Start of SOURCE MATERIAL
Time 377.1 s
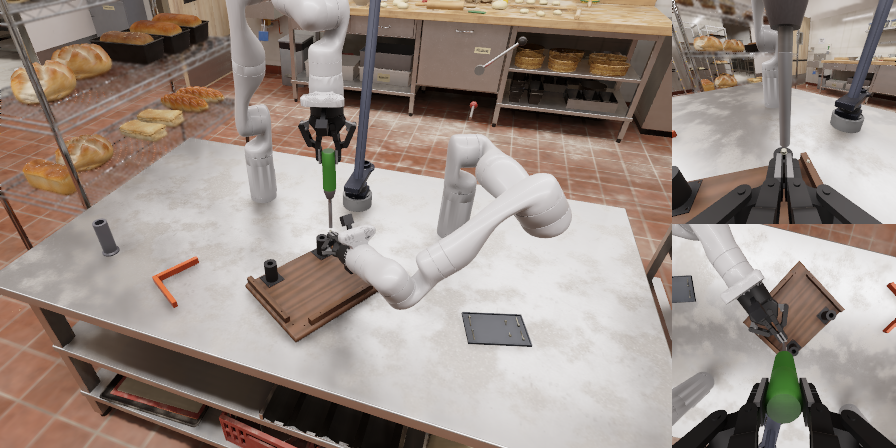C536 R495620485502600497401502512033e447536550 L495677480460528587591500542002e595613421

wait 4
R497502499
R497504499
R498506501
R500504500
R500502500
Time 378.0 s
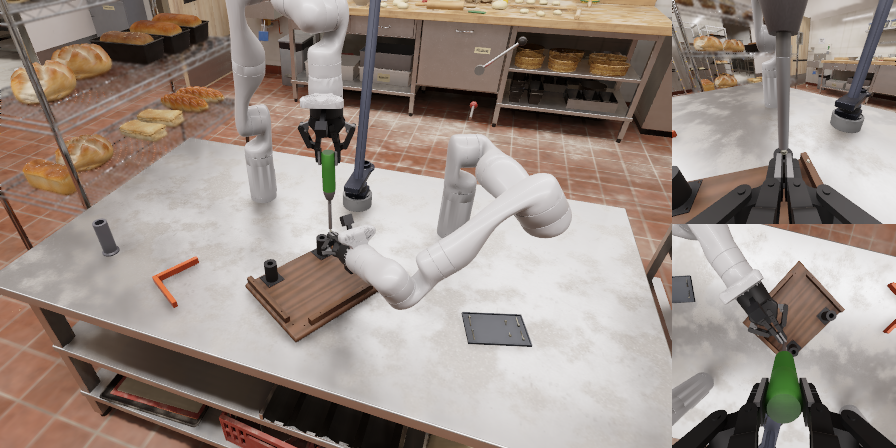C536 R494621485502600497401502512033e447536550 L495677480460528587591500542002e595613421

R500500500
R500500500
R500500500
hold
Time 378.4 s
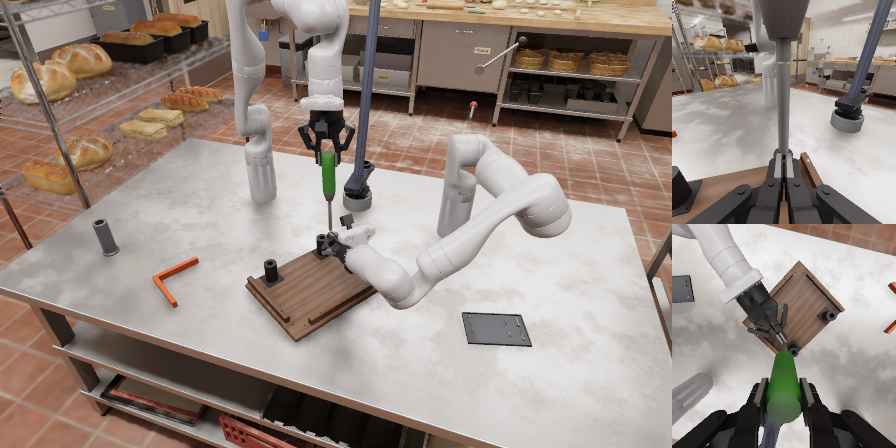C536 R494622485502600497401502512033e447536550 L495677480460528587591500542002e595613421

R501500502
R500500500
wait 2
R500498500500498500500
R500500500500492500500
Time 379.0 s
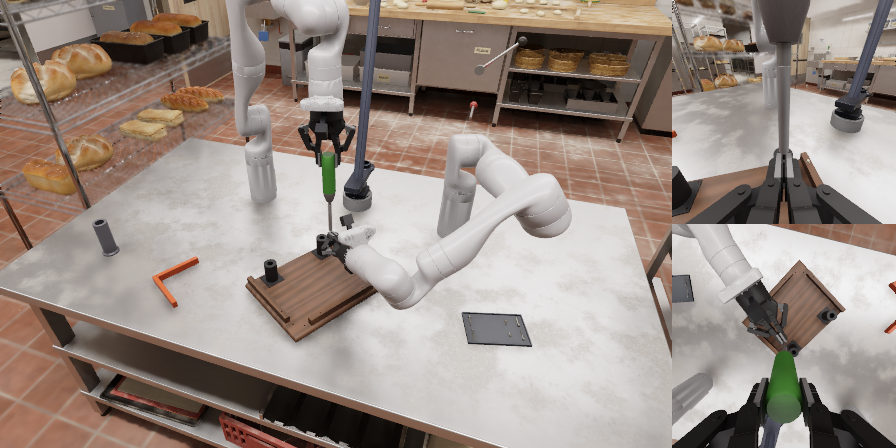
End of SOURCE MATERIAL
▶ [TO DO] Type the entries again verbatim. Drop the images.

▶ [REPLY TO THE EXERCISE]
Time 377.1 s
C536 R495620485502600497401502512033e447536550 L495677480460528587591500542002e595613421

wait 4
R497502499
R497504499
R498506501
R500504500
R500502500
Time 378.0 s
C536 R494621485502600497401502512033e447536550 L495677480460528587591500542002e595613421

R500500500
R500500500
R500500500
hold
Time 378.4 s
C536 R494622485502600497401502512033e447536550 L495677480460528587591500542002e595613421

R501500502
R500500500
wait 2
R500498500500498500500
R500500500500492500500
Time 379.0 s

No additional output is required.